HKIFF at 40

in 40th Hong Kong International Film Festival

by Stephen Teo

The Hong Kong International Film Festival of 2016 unfolded its fortieth edition from 21 March to 4 April with more than 200 films shown in venues spread out all over Hong Kong (from the New Territories to Hong Kong Island). Thus, on its fortieth anniversary, the festival demonstrated its ability to maintain its relevance to the city as perhaps the premier art and cultural event of the territory. It shored up its reputation for cinematic diversity and quality under a spirit of independent programming and administration—the festival having now established itself as an independently-run entity from its original status when it was completely managed by the government for some 28 years before it became “privatized” in 2004.

HKIFF began life as a purely cinephilic festival but it became competitive when it became independent, one of the signs of its fully grown-up development, one might say. In addition to the Fipresci Prize, there were four other juries deliberating on HKIFF40. The categories were the Young Cinema Competition, the Documentary Competition, the Signis Award, and the Short Film Competition. With the exception of the Fipresci jury (which awarded only one main prize), all the other competition categories awarded either the special mention or the jury prize in addition to the main prizes. The main competition category is the Young Cinema Prize (named the Firebird Prize), which was awarded to newcomer director Zhang Hanyi’s debut film Life After Life (Zhifan maoye), with a Jury Prize going to Austrian director Händl Klaus’s Tomcat (Kater). The films in the Young Cinema competition, some of which also overlapped with the selections for the Fipresci Prize, reflected the strong diversity and range of modern cinema, and covered themes of development and the need for more social understanding and tolerance in developing countries such as Mongolia, Saudi Arabia, Ghana, southern Thailand, and deep in the provinces of China. The young filmmakers (most of whom were doing either their debut films or into their second works) showed a sense of maturity in their handling of content as well as in technique.

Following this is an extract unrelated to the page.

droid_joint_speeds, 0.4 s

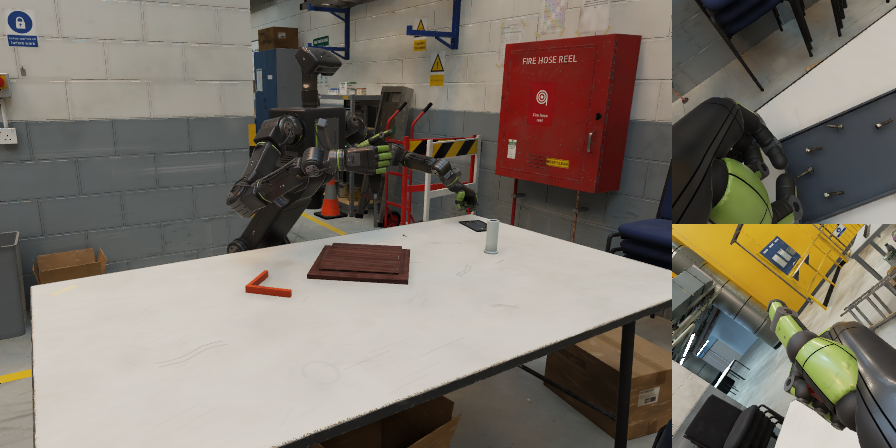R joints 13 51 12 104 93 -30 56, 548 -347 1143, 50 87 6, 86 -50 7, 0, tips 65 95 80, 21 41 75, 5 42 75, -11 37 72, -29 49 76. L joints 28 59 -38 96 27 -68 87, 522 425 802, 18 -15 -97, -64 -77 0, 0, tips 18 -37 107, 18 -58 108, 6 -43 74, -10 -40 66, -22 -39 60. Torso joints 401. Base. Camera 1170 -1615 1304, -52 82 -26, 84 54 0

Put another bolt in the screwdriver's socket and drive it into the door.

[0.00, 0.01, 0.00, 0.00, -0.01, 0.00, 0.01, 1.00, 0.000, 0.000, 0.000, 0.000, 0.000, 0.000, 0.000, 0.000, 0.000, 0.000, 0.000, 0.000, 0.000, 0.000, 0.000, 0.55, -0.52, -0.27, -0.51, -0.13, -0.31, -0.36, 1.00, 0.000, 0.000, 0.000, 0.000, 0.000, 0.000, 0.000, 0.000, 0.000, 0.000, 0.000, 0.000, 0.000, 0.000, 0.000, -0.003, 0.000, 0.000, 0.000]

The nostalgia factor inherent in the fortieth anniversary of HKIFF was also reinforced in several of the programming sections. For example, the 400th anniversary of Shakespeare’s death was marked in a programme devoted to the cinematic adaptations of the playwright’s Macbeth. A retrospective was dedicated to the restorations of Bruce Lee’s films made in Hong Kong; and the works of Wong Kar-wai were given a retrospective reconsideration under a section celebrating 25 years of Jet Tone (under the title “In the Mood for Films”). Jet Tone is the production company established by Wong to produce his films as well as the films of others, such as Jeff Lau’s The Eagle Shooting Heroes (Shediao yingxiong zhuan zhi dongcheng xijiu, 1993), Eric Kot’s First Love: The Litter on the Breeze (Chuchan lianhou de erren shijie, 1997), and Cheng Hsiao-tse’s Miao Miao (2008). Wong’s own films remained attractive and appealing to the audience, suggesting that the nostalgic factor in the director’s works is far from a spent force. In a sense, this mirrored the resilience and reenergizing dynamic of HKIFF itself as it looked back on forty years of providing festival fodder to a Hong Kong citizenry that has not lost its love of cinema.